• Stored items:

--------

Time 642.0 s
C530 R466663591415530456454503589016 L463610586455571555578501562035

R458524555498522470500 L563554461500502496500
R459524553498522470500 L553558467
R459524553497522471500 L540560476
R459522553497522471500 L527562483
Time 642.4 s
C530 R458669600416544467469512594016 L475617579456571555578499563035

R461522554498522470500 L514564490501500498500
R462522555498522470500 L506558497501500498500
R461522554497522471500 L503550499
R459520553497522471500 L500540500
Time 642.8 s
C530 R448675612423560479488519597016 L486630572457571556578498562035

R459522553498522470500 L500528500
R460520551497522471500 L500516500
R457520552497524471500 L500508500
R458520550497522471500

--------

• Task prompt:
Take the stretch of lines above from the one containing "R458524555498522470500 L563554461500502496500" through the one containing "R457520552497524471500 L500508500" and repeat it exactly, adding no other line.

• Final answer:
R458524555498522470500 L563554461500502496500
R459524553498522470500 L553558467
R459524553497522471500 L540560476
R459522553497522471500 L527562483
Time 642.4 s
C530 R458669600416544467469512594016 L475617579456571555578499563035

R461522554498522470500 L514564490501500498500
R462522555498522470500 L506558497501500498500
R461522554497522471500 L503550499
R459520553497522471500 L500540500
Time 642.8 s
C530 R448675612423560479488519597016 L486630572457571556578498562035

R459522553498522470500 L500528500
R460520551497522471500 L500516500
R457520552497524471500 L500508500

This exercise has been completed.